Why has the political debate following Sir David Amess’s killing moved so swiftly to focus on civility in politics? It’s a reasonable question that a lot of people – including my colleague Sam Leith – have been asking. The police are treating Amess’s death as a terrorist attack, and yet other MPs have been talking about the need to stop online abuse and to encourage a more open political culture. The link between people shouting at their MPs about how they voted and the motives of Islamist terrorists is, to put it politely, somewhat unproven.
Politicians are always high-value targets for terrorists in any country, regardless of how mean or otherwise the rest of society is to them. People were much more deferential towards MPs when the IRA was busy trying – and in two cases, succeeding – to kill them. The aftermath of Ian Gow’s death, for instance, was not full of his mourning colleagues demanding that the general public be nicer to them. So why has this presumed terror attack had a different effect?

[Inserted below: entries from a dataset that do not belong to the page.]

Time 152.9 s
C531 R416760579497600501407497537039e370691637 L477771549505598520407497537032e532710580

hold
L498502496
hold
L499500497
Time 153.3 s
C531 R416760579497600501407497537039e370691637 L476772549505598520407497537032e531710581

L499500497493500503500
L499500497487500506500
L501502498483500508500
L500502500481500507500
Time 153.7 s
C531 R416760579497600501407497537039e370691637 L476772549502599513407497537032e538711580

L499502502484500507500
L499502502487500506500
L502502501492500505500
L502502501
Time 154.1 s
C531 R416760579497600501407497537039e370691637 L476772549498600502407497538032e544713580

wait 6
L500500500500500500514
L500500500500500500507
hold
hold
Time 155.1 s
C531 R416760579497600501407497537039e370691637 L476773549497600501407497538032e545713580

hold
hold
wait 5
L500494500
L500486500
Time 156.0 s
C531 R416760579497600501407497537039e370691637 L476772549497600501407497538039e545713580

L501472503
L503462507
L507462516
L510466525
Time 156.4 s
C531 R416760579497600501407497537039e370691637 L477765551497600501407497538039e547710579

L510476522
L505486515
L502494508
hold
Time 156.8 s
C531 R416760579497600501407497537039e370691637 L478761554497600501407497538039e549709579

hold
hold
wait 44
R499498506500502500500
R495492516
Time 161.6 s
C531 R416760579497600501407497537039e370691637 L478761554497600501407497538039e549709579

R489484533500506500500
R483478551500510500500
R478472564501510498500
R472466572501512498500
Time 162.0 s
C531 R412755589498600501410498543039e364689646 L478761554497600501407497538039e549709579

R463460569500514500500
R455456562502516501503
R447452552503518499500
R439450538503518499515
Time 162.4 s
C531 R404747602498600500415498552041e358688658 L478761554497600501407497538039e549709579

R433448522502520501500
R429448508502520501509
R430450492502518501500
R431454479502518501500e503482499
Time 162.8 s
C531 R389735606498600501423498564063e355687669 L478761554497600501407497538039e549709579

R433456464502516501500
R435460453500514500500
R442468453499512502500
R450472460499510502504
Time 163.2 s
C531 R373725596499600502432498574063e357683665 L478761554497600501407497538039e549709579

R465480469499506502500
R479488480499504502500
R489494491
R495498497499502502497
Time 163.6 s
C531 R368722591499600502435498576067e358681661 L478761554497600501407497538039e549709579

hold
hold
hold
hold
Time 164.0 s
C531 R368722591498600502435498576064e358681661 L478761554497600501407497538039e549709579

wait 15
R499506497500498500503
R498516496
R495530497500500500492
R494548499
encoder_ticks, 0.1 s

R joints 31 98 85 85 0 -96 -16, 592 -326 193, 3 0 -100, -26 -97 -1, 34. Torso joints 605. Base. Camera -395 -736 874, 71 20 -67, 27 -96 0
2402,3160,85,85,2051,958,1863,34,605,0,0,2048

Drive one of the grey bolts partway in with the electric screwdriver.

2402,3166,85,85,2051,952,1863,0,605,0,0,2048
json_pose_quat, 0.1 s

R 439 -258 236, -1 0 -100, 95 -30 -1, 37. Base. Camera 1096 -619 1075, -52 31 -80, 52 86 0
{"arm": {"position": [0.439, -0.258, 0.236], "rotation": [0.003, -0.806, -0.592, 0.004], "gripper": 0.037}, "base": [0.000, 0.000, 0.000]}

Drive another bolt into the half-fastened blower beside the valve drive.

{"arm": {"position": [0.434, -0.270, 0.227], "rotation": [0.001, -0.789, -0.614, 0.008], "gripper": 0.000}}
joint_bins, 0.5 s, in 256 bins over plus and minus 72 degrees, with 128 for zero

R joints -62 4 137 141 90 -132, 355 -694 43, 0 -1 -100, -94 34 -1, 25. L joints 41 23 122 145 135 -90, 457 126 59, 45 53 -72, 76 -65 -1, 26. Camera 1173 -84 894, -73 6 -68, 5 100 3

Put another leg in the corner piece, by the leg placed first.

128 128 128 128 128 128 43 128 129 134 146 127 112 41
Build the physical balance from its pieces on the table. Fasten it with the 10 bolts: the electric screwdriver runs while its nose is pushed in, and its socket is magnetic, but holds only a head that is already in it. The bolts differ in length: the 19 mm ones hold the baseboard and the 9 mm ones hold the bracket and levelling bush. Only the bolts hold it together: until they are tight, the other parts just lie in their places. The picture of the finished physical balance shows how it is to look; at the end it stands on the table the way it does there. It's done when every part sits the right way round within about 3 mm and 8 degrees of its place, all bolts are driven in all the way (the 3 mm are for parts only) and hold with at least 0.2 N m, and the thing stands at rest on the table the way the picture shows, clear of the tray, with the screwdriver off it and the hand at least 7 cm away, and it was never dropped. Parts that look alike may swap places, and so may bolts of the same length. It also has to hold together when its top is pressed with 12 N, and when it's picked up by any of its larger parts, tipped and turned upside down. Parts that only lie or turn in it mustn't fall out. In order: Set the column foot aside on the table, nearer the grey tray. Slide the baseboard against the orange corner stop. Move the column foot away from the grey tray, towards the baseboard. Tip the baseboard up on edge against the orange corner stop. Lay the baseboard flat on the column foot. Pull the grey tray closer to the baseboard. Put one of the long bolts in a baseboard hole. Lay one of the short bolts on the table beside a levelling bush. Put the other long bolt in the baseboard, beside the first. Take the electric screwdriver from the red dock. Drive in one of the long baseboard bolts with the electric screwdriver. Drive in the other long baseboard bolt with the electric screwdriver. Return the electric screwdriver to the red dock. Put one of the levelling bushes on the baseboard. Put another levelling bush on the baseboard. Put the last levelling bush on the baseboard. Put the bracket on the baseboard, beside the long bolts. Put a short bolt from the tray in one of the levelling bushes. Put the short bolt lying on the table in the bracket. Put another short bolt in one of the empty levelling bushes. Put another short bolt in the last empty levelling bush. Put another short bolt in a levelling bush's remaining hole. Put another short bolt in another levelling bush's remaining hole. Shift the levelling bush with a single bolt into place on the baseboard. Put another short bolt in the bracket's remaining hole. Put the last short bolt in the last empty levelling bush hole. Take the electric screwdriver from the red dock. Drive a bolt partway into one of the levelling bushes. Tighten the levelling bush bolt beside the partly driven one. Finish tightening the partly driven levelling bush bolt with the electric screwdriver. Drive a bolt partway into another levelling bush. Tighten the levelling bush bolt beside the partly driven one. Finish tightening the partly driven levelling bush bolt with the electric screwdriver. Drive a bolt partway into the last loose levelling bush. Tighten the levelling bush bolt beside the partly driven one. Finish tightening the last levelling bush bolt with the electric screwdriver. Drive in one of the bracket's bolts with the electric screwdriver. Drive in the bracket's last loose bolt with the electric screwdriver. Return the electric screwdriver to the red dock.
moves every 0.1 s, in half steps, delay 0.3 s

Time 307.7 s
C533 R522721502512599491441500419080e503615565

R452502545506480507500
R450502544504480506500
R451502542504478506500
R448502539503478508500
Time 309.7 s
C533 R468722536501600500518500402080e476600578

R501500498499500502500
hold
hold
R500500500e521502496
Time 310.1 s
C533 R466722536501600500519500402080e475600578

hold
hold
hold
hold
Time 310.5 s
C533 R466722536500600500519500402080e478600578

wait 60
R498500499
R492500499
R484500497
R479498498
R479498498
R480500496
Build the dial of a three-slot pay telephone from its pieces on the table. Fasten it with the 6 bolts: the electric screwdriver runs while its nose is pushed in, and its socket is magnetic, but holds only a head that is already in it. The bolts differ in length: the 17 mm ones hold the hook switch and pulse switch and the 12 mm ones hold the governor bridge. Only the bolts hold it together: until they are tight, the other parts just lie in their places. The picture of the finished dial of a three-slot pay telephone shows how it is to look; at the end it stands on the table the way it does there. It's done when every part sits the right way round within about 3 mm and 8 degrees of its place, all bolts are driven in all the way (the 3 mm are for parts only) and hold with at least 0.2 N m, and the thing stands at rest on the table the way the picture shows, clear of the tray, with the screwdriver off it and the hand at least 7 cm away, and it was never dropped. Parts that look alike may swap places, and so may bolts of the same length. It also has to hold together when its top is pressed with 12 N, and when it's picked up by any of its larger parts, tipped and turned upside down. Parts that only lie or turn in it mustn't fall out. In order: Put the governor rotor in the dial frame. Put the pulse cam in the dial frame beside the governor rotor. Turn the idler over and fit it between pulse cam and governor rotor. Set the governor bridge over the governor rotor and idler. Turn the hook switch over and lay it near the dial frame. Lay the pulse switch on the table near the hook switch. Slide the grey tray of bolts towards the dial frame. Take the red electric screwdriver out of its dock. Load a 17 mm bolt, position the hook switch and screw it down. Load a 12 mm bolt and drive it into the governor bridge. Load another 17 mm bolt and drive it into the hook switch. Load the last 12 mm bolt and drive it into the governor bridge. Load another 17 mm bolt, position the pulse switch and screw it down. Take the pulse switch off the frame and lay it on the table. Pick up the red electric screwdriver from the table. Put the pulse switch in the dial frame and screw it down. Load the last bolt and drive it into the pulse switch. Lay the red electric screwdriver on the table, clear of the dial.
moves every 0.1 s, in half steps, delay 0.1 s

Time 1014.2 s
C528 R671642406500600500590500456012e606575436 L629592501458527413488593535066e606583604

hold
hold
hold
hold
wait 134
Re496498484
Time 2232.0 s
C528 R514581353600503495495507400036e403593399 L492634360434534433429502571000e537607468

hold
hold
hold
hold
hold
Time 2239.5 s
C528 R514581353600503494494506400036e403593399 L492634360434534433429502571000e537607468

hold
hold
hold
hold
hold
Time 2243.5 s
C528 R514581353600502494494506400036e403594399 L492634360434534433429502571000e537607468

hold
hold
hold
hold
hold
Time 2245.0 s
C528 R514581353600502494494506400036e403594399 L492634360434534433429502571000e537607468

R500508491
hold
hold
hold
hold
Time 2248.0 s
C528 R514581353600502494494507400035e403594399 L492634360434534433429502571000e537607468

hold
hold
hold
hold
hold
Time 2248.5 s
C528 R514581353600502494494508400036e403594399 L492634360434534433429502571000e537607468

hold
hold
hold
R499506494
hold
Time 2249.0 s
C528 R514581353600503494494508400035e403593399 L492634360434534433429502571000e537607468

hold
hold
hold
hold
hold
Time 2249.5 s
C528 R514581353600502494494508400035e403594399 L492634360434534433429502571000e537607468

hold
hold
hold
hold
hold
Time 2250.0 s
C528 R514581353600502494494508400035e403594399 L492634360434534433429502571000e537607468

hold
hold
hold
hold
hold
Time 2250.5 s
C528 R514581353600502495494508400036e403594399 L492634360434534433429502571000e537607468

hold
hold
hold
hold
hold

One of the reasons for this logical leap from MPs in particular is that the stabbing brought home to each of them how very vulnerable they still are. Even with the installation of security measures at their homes and in their constituency offices, MPs know that when they go to surgeries, they are an easy target for an attacker. Few of them have felt they are getting safer or the environment around them less hostile since Jo Cox was murdered.
Cox’s death was recent: a large number of people who were MPs then are still on the green benches now and the fresh pain of that death is another reason the debate has gone in the direction it has: there is a palpable sense of dismay in parliament that once again members are paying tribute to a colleague killed while doing their job.